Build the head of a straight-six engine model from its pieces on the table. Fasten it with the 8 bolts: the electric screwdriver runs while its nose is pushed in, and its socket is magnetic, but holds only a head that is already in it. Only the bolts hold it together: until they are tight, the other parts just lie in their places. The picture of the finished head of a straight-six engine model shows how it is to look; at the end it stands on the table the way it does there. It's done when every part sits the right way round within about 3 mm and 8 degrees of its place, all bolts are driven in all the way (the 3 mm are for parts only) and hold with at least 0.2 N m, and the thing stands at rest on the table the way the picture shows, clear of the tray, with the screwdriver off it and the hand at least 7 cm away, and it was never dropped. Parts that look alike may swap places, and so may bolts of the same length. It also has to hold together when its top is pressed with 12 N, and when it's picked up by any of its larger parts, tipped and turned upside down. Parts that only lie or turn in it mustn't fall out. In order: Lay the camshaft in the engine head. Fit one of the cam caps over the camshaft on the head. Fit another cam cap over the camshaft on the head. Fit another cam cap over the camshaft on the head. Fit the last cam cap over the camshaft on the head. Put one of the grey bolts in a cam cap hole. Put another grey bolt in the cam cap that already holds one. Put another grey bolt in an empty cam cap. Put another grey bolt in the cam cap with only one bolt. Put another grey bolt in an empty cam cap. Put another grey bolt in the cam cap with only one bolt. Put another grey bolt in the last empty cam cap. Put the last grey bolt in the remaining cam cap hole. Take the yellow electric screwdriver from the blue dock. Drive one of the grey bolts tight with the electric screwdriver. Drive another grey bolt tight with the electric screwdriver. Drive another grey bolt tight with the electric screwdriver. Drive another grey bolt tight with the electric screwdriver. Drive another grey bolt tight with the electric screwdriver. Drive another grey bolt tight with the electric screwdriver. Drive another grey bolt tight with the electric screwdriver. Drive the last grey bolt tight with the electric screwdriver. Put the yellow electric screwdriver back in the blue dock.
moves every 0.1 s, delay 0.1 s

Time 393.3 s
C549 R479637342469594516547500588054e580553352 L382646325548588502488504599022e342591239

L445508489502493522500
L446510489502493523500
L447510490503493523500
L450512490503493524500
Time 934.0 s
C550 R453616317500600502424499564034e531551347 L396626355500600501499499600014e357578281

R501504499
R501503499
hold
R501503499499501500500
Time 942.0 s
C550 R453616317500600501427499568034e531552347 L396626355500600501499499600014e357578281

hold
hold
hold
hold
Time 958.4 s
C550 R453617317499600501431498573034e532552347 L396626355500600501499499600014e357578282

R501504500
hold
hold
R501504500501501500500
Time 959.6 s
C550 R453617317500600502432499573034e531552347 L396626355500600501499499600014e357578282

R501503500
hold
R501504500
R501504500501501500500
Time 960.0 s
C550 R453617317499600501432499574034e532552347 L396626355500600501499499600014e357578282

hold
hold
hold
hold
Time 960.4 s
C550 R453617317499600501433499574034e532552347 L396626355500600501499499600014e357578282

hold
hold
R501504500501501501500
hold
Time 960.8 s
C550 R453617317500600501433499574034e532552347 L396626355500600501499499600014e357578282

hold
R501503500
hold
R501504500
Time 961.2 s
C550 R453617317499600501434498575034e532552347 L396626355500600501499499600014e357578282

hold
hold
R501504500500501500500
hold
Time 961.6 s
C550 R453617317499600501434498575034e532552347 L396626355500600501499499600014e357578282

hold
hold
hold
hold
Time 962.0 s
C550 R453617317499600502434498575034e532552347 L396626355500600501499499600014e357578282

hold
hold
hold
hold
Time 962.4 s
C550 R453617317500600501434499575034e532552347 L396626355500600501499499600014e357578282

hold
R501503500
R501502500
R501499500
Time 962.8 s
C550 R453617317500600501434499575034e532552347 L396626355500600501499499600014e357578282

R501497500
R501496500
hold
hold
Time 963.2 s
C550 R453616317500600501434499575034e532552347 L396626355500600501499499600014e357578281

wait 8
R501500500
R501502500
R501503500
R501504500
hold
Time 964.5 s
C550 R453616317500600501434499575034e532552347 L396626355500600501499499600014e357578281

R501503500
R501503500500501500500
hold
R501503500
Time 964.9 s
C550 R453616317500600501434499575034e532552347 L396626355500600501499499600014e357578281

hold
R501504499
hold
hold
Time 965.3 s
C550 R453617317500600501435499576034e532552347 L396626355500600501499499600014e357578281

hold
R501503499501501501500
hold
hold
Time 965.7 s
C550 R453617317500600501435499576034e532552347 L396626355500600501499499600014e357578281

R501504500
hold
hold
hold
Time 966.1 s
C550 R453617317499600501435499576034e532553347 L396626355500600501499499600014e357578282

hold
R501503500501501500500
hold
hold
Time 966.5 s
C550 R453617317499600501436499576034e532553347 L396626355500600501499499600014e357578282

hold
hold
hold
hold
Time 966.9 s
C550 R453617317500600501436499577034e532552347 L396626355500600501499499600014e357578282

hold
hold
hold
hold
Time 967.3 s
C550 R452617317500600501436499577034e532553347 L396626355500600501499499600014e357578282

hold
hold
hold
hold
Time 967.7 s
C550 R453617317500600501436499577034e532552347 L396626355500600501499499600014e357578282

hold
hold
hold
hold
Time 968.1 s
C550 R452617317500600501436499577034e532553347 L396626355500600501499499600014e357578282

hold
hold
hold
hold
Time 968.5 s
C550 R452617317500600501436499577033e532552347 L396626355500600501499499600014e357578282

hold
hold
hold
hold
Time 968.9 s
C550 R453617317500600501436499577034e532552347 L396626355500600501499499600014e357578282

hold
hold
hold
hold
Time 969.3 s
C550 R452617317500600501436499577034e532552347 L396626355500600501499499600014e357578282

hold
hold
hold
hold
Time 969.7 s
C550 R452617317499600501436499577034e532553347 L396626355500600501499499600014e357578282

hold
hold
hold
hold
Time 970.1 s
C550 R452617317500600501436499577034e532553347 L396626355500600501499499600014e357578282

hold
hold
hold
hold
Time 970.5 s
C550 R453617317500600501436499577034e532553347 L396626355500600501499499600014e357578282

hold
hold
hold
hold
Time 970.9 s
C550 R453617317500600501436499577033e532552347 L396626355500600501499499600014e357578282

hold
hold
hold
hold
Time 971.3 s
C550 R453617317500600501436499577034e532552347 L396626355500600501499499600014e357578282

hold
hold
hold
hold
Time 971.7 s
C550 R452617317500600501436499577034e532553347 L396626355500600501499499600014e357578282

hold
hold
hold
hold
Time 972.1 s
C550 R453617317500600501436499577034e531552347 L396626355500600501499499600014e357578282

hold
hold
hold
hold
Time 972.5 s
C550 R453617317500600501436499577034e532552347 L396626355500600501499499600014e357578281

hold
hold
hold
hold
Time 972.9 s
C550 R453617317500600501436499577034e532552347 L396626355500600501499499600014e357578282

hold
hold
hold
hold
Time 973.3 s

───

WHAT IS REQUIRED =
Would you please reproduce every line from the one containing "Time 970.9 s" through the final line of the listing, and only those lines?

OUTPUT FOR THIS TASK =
Time 970.9 s
C550 R453617317500600501436499577033e532552347 L396626355500600501499499600014e357578282

hold
hold
hold
hold
Time 971.3 s
C550 R453617317500600501436499577034e532552347 L396626355500600501499499600014e357578282

hold
hold
hold
hold
Time 971.7 s
C550 R452617317500600501436499577034e532553347 L396626355500600501499499600014e357578282

hold
hold
hold
hold
Time 972.1 s
C550 R453617317500600501436499577034e531552347 L396626355500600501499499600014e357578282

hold
hold
hold
hold
Time 972.5 s
C550 R453617317500600501436499577034e532552347 L396626355500600501499499600014e357578281

hold
hold
hold
hold
Time 972.9 s
C550 R453617317500600501436499577034e532552347 L396626355500600501499499600014e357578282

hold
hold
hold
hold
Time 973.3 s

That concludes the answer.